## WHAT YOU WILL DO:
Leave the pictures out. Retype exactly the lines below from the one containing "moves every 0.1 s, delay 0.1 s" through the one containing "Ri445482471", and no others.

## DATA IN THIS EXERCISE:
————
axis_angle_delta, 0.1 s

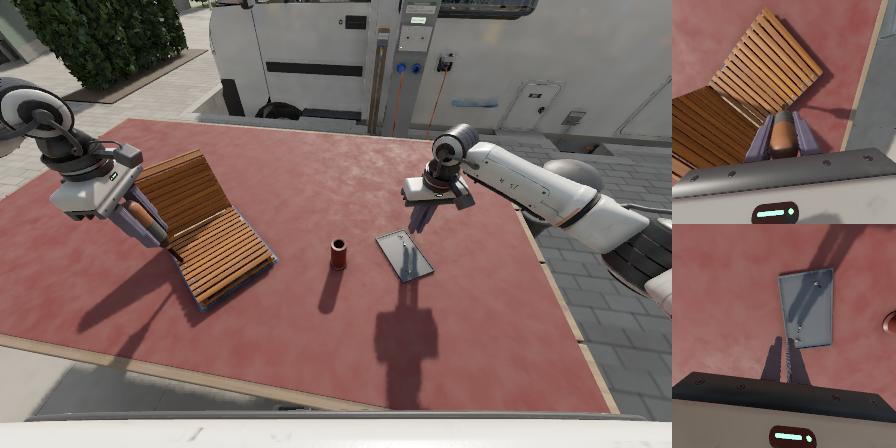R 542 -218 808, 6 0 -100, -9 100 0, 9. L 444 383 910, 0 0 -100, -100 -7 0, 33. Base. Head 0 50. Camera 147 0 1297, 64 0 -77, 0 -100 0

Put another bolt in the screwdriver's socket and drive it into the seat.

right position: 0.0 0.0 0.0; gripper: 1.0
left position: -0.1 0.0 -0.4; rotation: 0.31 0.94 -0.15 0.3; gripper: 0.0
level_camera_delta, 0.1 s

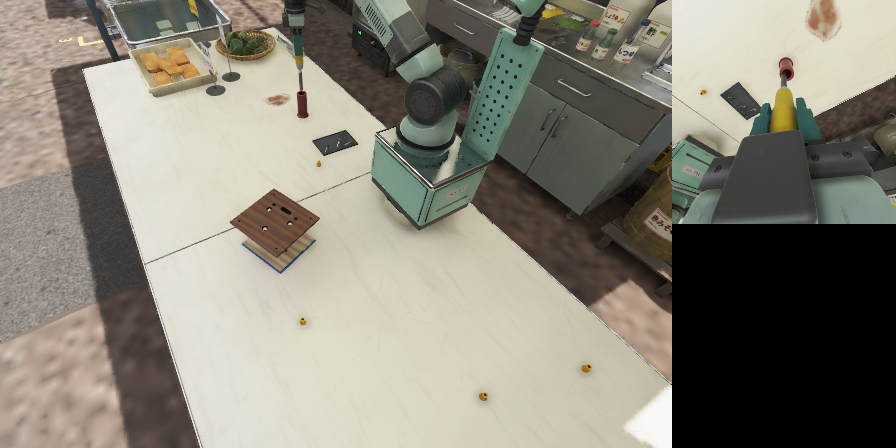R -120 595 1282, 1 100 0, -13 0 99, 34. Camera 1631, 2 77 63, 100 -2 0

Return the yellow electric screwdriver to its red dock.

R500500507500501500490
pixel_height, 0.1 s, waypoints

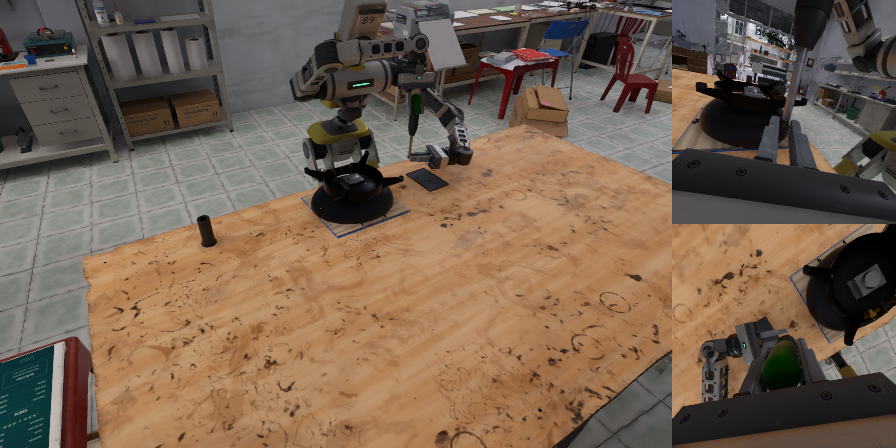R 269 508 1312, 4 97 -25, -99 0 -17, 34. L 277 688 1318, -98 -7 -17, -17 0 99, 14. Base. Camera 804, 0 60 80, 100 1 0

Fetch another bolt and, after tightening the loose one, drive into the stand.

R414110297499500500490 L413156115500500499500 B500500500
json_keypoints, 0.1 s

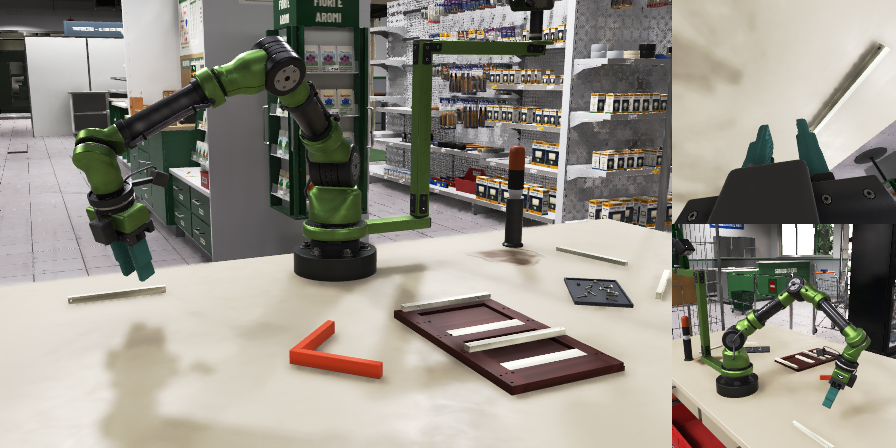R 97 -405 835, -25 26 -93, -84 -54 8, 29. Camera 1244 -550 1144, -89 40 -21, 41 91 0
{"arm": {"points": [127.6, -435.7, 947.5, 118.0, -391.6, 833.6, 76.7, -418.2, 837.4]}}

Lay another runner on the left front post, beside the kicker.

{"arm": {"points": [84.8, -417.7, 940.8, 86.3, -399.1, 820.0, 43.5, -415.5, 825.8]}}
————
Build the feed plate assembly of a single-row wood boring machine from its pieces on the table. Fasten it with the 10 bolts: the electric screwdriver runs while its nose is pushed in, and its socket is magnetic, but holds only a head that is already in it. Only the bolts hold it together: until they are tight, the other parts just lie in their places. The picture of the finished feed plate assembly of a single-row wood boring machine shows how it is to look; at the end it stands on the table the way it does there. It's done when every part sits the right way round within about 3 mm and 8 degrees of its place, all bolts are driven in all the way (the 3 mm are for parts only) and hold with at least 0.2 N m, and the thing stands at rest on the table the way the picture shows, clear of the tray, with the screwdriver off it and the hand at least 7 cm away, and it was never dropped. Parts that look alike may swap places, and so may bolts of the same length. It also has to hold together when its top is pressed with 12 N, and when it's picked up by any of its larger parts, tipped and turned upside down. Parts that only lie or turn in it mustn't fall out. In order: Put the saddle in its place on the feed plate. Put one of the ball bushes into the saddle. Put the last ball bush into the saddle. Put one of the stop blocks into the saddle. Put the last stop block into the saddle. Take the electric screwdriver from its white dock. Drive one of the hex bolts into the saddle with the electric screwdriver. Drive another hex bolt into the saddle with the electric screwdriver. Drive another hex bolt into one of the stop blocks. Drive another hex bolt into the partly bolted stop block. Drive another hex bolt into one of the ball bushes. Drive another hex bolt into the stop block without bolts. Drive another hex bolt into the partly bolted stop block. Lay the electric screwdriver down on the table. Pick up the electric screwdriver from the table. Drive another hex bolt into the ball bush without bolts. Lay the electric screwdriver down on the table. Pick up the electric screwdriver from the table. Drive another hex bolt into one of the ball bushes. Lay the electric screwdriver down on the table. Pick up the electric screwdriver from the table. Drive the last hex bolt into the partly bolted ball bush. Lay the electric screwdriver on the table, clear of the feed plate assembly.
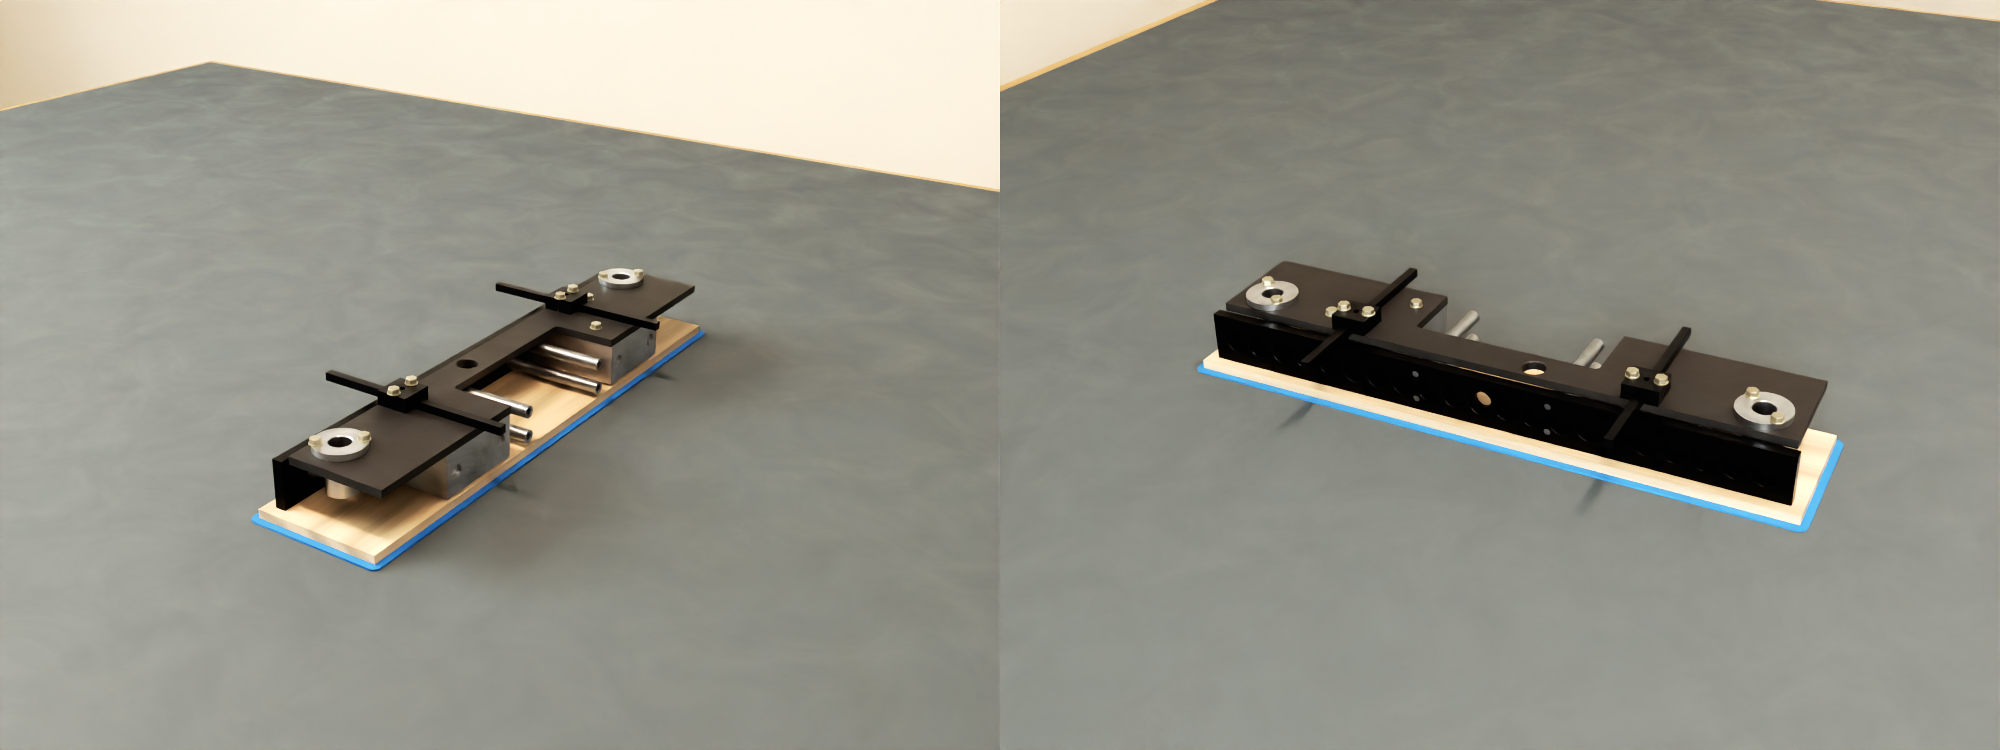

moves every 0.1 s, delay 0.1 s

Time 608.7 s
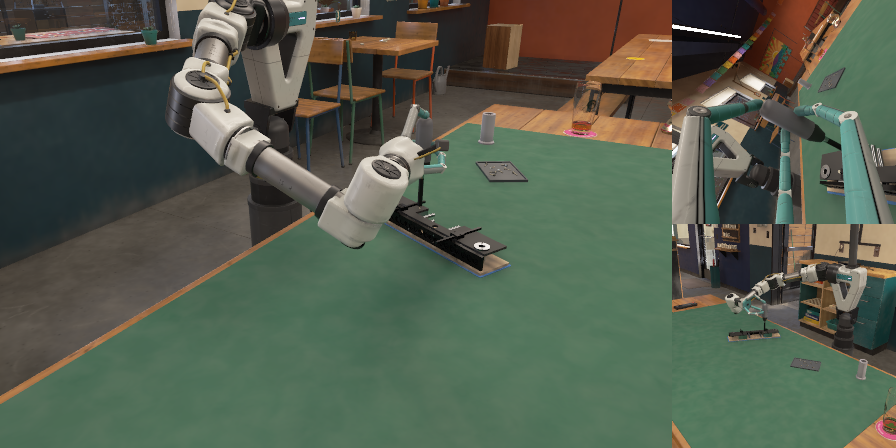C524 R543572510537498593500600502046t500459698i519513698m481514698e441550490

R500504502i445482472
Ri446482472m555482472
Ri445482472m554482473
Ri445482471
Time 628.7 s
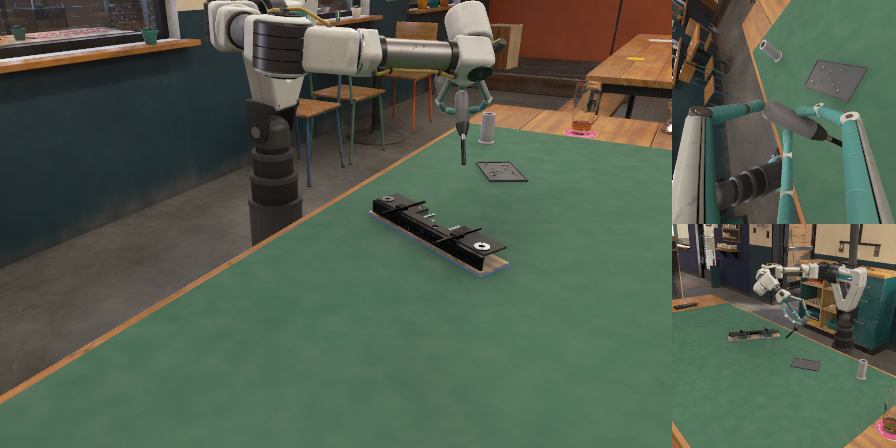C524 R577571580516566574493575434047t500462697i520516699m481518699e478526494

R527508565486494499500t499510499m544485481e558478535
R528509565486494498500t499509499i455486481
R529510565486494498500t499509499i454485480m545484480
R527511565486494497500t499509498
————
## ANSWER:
moves every 0.1 s, delay 0.1 s

Time 608.7 s
C524 R543572510537498593500600502046t500459698i519513698m481514698e441550490

R500504502i445482472
Ri446482472m555482472
Ri445482472m554482473
Ri445482471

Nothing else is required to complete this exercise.